Rinku Majumder
LSU Health Science Center, USA
Title: Protein S, a new agent in adjunct therapy of hemophilia-B
Biography
Biography: Rinku Majumder
Abstract
Background: Current treatment of hemophilia-B consists of infusion of factor IX (FIX) concentrates to substitute for deficient FIX, i.e., replacement therapy. Yet, replacement is only temporary, as infused FIX is cleared rapidly from a patient’s plasma. We found that Protein S (PS) inhibits FIX and importantly, anti-PS antibody increased FIX activity in hemophilia-B plasma, implying that blocking PS activity may achieve longer lasting replacement therapy.
Aims: To assess the effectiveness of anti-PS antibody in reducing clotting time.

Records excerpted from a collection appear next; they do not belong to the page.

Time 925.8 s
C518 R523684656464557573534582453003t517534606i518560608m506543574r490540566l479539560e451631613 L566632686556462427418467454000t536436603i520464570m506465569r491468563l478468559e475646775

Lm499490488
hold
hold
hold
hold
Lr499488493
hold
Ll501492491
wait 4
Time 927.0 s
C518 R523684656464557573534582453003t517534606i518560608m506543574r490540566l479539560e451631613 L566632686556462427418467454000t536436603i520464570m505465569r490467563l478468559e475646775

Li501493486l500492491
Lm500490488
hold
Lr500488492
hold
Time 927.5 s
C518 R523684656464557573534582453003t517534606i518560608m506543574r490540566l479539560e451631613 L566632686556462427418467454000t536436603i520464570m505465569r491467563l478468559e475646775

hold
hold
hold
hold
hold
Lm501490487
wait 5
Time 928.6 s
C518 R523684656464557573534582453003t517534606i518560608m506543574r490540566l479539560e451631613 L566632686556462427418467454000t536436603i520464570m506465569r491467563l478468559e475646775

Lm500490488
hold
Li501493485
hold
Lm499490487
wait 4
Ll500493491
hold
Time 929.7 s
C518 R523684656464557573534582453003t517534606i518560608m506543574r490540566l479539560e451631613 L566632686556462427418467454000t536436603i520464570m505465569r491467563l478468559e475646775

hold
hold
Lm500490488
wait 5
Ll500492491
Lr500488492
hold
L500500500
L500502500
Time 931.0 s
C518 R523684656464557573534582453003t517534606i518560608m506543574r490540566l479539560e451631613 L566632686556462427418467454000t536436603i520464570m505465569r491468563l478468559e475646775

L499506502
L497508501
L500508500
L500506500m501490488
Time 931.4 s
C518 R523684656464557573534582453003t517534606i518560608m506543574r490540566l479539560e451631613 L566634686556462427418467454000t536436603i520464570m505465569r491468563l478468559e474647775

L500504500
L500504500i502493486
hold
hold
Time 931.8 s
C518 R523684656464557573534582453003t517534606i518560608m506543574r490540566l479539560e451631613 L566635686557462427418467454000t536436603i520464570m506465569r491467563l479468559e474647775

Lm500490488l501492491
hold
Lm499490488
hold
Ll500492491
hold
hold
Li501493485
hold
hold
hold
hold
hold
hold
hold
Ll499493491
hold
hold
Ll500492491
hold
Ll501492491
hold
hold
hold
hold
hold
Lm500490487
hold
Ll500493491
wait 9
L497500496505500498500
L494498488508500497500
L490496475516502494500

Method & Results: We used a modified aPTT assay (clotting initiated with FIX) with FIX-deficient plasma and varied the concentrations of added FIX and anti-PS antibody. The aPTT clotting times in the presence and absence of anti-PS antibody were measured for 2.5 (51 sec+Ab; 69 sec+Ab), 5 (43 sec+Ab; 59 seconds+Ab), 10 (38 sec+Ab; 51 sec+Ab), and 20 nM FIXa (33 sec+Ab; 40 sec+Ab). Results showed that in FIX-deficient plasma, an anti-PS antibody would make added FIXa ~3 fold more active. We also performed a thrombin generation assay with the same FIX-deficient plasma in the presence of 1, 2.5 and 5 nM FIXa and measured peak thrombin formation in the presence of anti-PS antibody. Both the thrombin generation assay and the clotting assay gave similar results, i.e., addition of neutralizing anti-PS antibody made FIX ~3 fold more active. In wild type mice we have found that PS inhibited thrombin generation. Work is underway to assess hemostasis in hemophilia-B mice receiving a low dose of FIX and PS antibodies. Improved hemostasis in this mouse model would move anti-PS antibody to the forefront as a possible adjunct in hemophilia therapy.
Conclusion: Our findings suggest that administration of anti-PS antibodies to hemophilia-B patients may achieve the goal of longer lasting replacement therapy. Antibody blocking PS activity towards FIXa is the most straightforward approach and one most likely to succeed.